Sometimes, people need to be weak.

The room was silent, excluding the occasional sniffling of Ashton. I didn't try to strike a conversation with him, scared that he might cry even more if I told him to explain the reason why he called me up, in the first place.

I couldn't help but think of Michael. He looked gloomy when I left.

Duh, Belle! You suddenly get up and leave him, when you were the one who agreed to go in the first place. Of course he'd be offended. He might even be angry at you right now.

Why did I even agree to do that? I knew I'd hurt him, but I still did it.

He's been nothing but an amazing guy, and I blew it. He might never talk to me again, and I'll just forever regret my decision.

But then... this is Ashton we're talking about. The guy I've always been head over heels for.

"Michael treats you right, though, Belle," my conscience screams at me, and I hate to say it, but it was true.

Because if I had to be honest, Ashton only needs me when he needs me. He doesn't actually need me at all; I was more of someone he could go to when he was alone. Otherwise, I don't think I'd even be as important as I think I am.

"Fuck it," I accidentally blurted out, and Ashton, whose tears were gone, looked at me, extremely baffled. I slowly let go of him, my jaw tense. "I... Listen, I'm going now."

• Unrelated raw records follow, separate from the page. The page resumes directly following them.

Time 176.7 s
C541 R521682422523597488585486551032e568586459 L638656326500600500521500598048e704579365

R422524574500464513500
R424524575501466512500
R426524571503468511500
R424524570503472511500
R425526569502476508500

He was disappointed, I could tell. I didn't think he'd be, but he actually was.

I stood up, going towards the front door, with fast footsteps. I might change my mind, and I didn't want to change my mind.

A pair of arms wrapped around my waist, pulling me back.

“Wait,” he said, voice low. 

I braced for myself for what was to come; why was he playing with me like this? I wasn’t finding it funny– the way he seemed to change emotions swiftly. What the heck was his problem?

He spun me around and kissed me. I wasn’t kidding; he really did kiss me. I didn’t know if this was to stop me or if it was to tell me something.

All I knew was that my feelings were disarrayed.